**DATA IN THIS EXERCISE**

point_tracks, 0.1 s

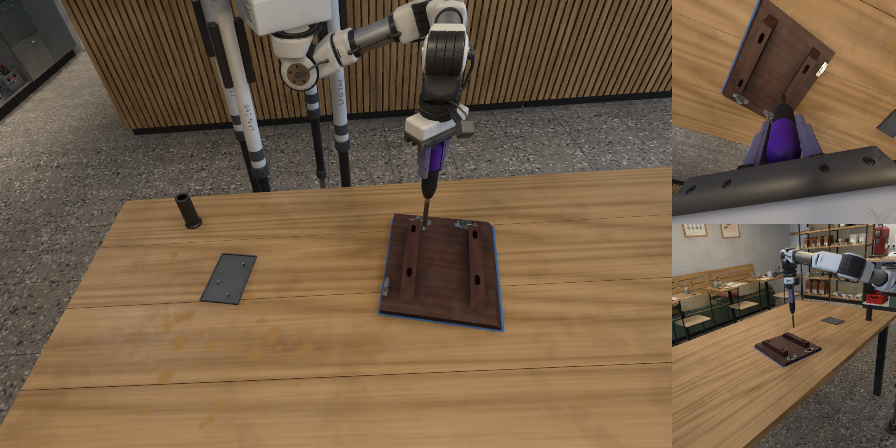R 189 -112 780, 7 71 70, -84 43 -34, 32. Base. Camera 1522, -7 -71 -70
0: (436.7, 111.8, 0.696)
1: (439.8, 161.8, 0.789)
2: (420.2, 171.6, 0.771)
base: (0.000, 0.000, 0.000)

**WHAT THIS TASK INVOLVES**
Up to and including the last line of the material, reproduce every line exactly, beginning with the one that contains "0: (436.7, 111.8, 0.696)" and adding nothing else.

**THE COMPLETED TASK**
0: (436.7, 111.8, 0.696)
1: (439.8, 161.8, 0.789)
2: (420.2, 171.6, 0.771)
base: (0.000, 0.000, 0.000)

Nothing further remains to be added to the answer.